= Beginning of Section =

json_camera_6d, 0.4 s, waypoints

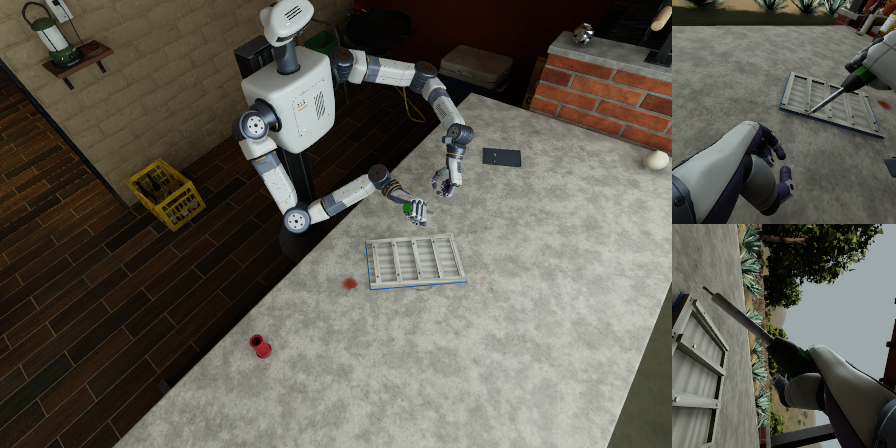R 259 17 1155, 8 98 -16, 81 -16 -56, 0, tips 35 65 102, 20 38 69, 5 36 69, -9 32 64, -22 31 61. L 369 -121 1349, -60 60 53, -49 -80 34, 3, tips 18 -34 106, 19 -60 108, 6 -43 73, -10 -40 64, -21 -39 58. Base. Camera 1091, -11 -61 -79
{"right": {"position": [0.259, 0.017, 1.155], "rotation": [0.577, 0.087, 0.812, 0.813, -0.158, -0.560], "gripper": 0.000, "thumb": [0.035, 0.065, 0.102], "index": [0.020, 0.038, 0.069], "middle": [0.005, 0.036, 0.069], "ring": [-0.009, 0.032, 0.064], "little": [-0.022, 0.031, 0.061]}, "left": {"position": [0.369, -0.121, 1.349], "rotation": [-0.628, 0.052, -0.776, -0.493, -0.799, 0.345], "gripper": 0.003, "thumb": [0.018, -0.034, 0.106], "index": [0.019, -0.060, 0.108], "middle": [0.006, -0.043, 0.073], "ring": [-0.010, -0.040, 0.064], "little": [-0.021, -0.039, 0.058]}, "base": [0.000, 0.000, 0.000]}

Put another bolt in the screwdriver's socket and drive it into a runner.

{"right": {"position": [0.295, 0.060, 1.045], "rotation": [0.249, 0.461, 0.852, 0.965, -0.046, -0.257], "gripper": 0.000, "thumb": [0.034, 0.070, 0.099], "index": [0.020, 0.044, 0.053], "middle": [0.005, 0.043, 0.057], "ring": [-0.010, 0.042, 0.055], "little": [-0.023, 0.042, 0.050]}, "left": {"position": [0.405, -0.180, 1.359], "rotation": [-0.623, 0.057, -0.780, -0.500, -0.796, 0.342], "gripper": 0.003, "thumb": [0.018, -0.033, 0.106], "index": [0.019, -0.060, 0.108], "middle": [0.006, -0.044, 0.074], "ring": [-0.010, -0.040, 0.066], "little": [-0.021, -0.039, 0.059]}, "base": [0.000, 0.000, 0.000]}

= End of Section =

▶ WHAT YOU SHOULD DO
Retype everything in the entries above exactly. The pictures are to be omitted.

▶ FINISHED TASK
json_camera_6d, 0.4 s, waypoints

R 259 17 1155, 8 98 -16, 81 -16 -56, 0, tips 35 65 102, 20 38 69, 5 36 69, -9 32 64, -22 31 61. L 369 -121 1349, -60 60 53, -49 -80 34, 3, tips 18 -34 106, 19 -60 108, 6 -43 73, -10 -40 64, -21 -39 58. Base. Camera 1091, -11 -61 -79
{"right": {"position": [0.259, 0.017, 1.155], "rotation": [0.577, 0.087, 0.812, 0.813, -0.158, -0.560], "gripper": 0.000, "thumb": [0.035, 0.065, 0.102], "index": [0.020, 0.038, 0.069], "middle": [0.005, 0.036, 0.069], "ring": [-0.009, 0.032, 0.064], "little": [-0.022, 0.031, 0.061]}, "left": {"position": [0.369, -0.121, 1.349], "rotation": [-0.628, 0.052, -0.776, -0.493, -0.799, 0.345], "gripper": 0.003, "thumb": [0.018, -0.034, 0.106], "index": [0.019, -0.060, 0.108], "middle": [0.006, -0.043, 0.073], "ring": [-0.010, -0.040, 0.064], "little": [-0.021, -0.039, 0.058]}, "base": [0.000, 0.000, 0.000]}

Put another bolt in the screwdriver's socket and drive it into a runner.

{"right": {"position": [0.295, 0.060, 1.045], "rotation": [0.249, 0.461, 0.852, 0.965, -0.046, -0.257], "gripper": 0.000, "thumb": [0.034, 0.070, 0.099], "index": [0.020, 0.044, 0.053], "middle": [0.005, 0.043, 0.057], "ring": [-0.010, 0.042, 0.055], "little": [-0.023, 0.042, 0.050]}, "left": {"position": [0.405, -0.180, 1.359], "rotation": [-0.623, 0.057, -0.780, -0.500, -0.796, 0.342], "gripper": 0.003, "thumb": [0.018, -0.033, 0.106], "index": [0.019, -0.060, 0.108], "middle": [0.006, -0.044, 0.074], "ring": [-0.010, -0.040, 0.066], "little": [-0.021, -0.039, 0.059]}, "base": [0.000, 0.000, 0.000]}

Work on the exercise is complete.